A crane's safety latch failed at the Gambrinus, steel plant owned by Canton, Ohio-based TimkenSteel Corp., causing injuries that kept the seven-year employee out of work for several months, according to an OSHA news release issued Tuesday. The agency issued one willful, one repeated and two serious citations last week after conducting an inspection following the May incident.

“This worker is lucky to be alive,” Howard Eberts, OSHA's area director in Cleveland, said in the statement. “We also observed conditions where workers could have fallen or lost limbs. It is unacceptable that the company has repeatedly been cited for these same hazards. TimkenSteel's safety and health program has major deficiencies that need to be addressed immediately.”

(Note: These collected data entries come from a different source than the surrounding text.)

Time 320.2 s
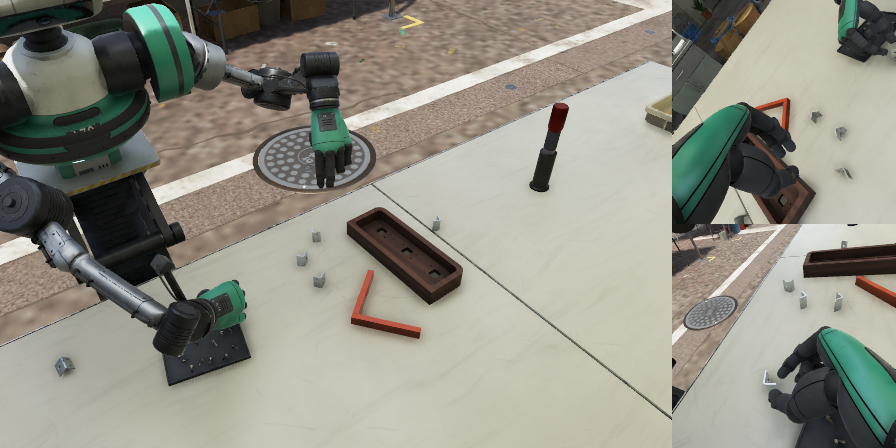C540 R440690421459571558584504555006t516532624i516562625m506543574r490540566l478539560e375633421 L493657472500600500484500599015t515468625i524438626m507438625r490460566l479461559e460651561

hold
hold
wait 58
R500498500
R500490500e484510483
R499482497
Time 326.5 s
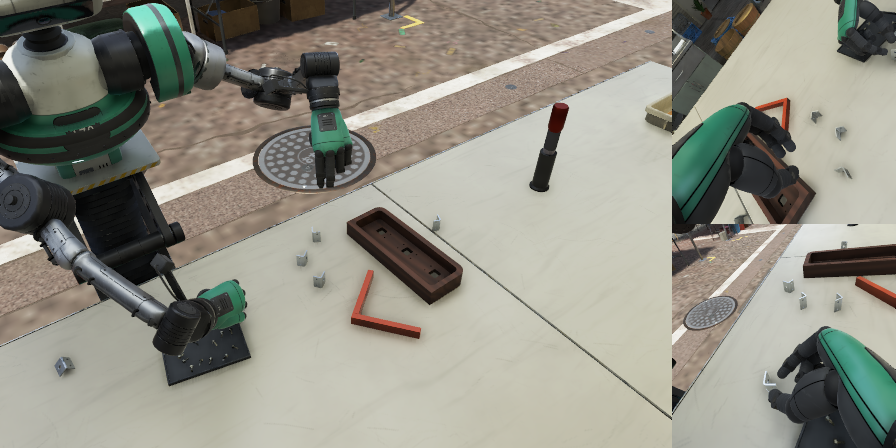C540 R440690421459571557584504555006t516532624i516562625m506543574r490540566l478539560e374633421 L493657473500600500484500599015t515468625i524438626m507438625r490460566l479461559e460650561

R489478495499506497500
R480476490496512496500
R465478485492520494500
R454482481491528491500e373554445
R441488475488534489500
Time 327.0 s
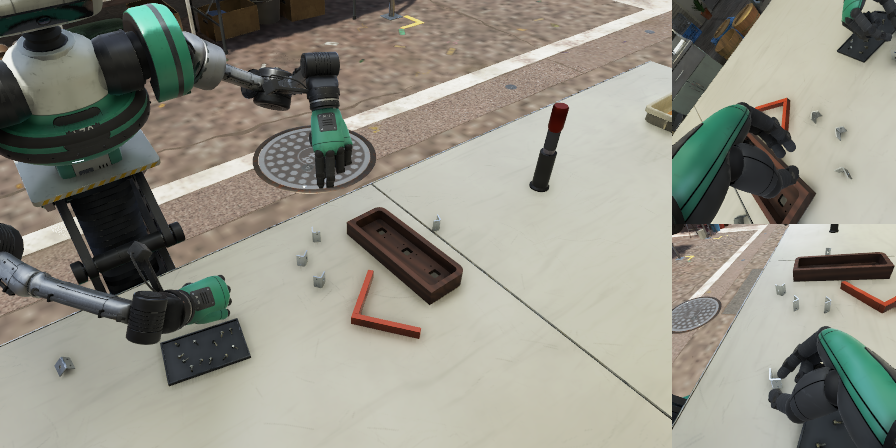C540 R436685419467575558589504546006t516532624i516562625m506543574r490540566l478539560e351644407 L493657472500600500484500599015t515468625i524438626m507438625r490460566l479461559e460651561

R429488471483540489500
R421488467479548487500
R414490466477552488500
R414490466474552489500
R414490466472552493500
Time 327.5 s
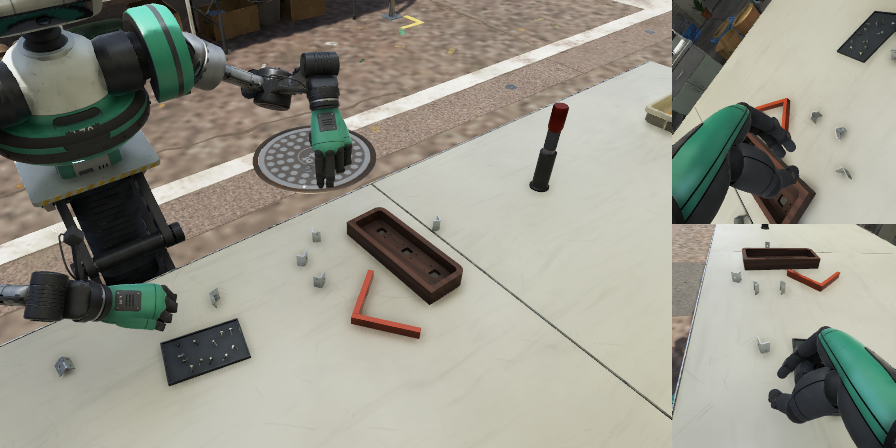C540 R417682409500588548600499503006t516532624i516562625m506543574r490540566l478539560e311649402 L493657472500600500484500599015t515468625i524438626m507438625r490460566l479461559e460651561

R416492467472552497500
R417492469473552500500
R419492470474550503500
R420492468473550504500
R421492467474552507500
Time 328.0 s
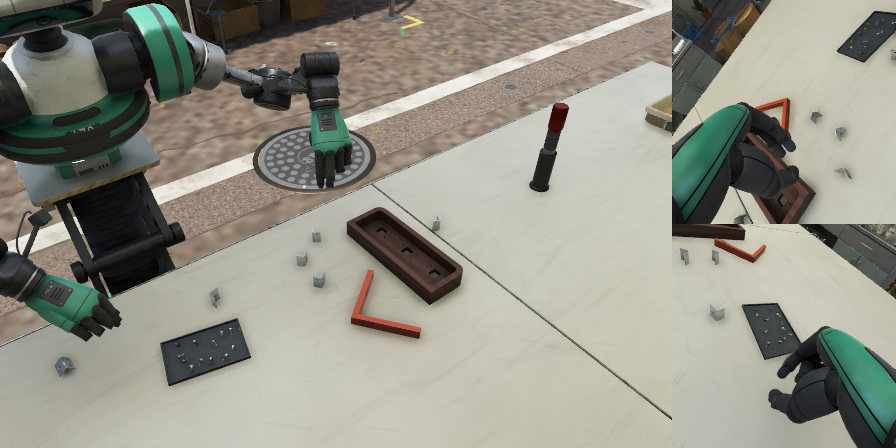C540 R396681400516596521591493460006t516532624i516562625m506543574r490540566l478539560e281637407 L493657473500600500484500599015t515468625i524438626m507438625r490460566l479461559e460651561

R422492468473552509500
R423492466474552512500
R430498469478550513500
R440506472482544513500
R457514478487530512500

The injury occurred days after OSHA initiated an inspection at the company's Harrison steel plant under the Primary Metal Emphasis Program, which aims to identify, reduce or eliminate worker exposures to harmful chemical and physical health hazards in facilities in the primary metal industries, according to agency. OSHA issued eight repeated, eight serious and one other-than-serious citation at the Harrison plant site. The hazards cited by the agency range from falls due to lack of guardrails, slippery surfaces and protective equipment to electrical hazards.

TimkenSteel faces proposed fines of $393,500 between both plants and has been placed in OSHA's Severe Violator Enforcement Program, which focuses resources on inspecting employers who, according to the agency, have demonstrated indifference to their Occupational Safety and Health Act obligations through willful, repeated or failure-to-abate violations.

TimkenSteel has performed consistently better than the industry average in the prevention of lost-time accidents over the last five years, a company spokesman said in a statement.

“We have no higher priority than workplace safety,” the spokesman said. “Our goal is for every employee to return home safely at the end of each workday, and so we've moved quickly to make corrective actions and will continue to work closely with OSHA to eliminate all issues.”